4. Go from zero to hero
Just a few days before our fall semester began, I found out that I had been assigned mythology, a subject I had not taught before and which had no syllabus. But, like my students during their research unit, I knew I could turn to ChatGPT as my creative partner. To start, I wrote a detailed message that said: “You are a high school English teacher who wants to teach an inquiry-based mythology class with self-directed learning. You have questions and you are looking for answers. (That is so hero’s journey a la Joseph Campbell.) Now create a syllabus, complete with readings.” Less than a minute later, there it was, in all the mind-blowing near-perfection of it. Next, I asked ChatGPT to create a graph of the hero’s journey with student checkpoints along the way. Once again, within 20 seconds, there it was. In class, I’ve mostly stuck with these materials and so far, so good.
5. Nightclubs: IA style
More recently, I partnered with a school librarian to create an after-school ai club. We are not totally clear about our mission or our objectives: we are in the early days. But we do want students to understand what is happening with ai and, if they are not ready, to at least think about ai and how it can impact not only their careers but their lives.

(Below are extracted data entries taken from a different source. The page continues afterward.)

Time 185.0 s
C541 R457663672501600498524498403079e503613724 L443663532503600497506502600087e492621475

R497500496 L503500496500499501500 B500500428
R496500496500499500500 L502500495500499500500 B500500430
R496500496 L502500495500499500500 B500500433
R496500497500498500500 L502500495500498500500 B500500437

As for the first challenge I presented, that ai could do any school assignment, unfortunately it turned out to be true: ai can do almost any class assignment. And that made us all squirm. In fact, that’s scary. But that’s all the more reason to delve deeper into ai. As Bill Gates said last spring: “You definitely want the good guys to have strong ai.” We do not want only the “bad guys” to use it, manipulate it to deceive, defraud, gain power or wage war. That is why we must continue talking about ai with our students. We can’t run away.
Soon ai will be a common tool in countless fields. That is why we, as educators, must help our students use it, become familiar with it, and think for themselves about its implications. Yes, it is threatening. It’s also exciting. And it’s going to be your world.